Is it bad to be off work again!! ?? My daughter (5) raging temp reached 41 during the night she’s settled now at 38 with calpol etc up all night. Got her in the doctors at 8.30 this morning but I’m on a temporary contract at work, had 5 days off with her 6 weeks ago, he’s just seems to pick everything up. Yes, I have mentioned this to the GP numerous times about her being poor often and high temp they tell me it’s normal. Do you think work will not keep me on, this is their week to decide as my contract runs out this week. I’ve rang family etc this morning no one else available to have her, but also I’d rather take her to the appointment and look after her, as she’s poorly and will want me.

OP posts:
repellingmnvipers · 17/03/2025 07:17

No one an indicate if you're work will keep you on. I hope your wee one feels better soon.

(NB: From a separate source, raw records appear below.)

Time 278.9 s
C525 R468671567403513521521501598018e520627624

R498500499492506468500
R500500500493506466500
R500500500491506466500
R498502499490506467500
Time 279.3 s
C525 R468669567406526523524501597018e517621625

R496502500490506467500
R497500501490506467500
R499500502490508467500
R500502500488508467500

Motheranddaughter · 17/03/2025 07:22

Can her dad not look after her

AgnesX · 17/03/2025 07:26

I guess it'll depend on the quality of your work when you're actually there, what the job is, if your contract needs to be extended anyway, how understanding your temp employer is. There's a lot of aspects.

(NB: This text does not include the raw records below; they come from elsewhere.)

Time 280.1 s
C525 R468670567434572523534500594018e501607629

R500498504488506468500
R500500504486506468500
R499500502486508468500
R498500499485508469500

Hope your wee one recovers soon.

NeuroSpicyMumof3 · 17/03/2025 08:53

Gosh, that is a lot of time off. What is your long-term plan re-absences? Because you only have so much annual leave. If your daughters other parent is not taking half of the hit then this is unfair, of course if they are not on the scene then thats off the table but you need a plan because you will have no leave left for the school holidays (and you can only cover half as it is!!).

bumblebubble23 · 17/03/2025 09:30

I work in a school luckily, and also take the time off with my daughter unpaid. My partner, her dad, thinks me earning less than him means I should always be the parent who stays at home if she’s ill.

OP posts:
HereintheloveofChristIstand · 17/03/2025 09:43

bumblebubble23 · 17/03/2025 09:30

I work in a school luckily, and also take the time off with my daughter unpaid. My partner, her dad, thinks me earning less than him means I should always be the parent who stays at home if she’s ill.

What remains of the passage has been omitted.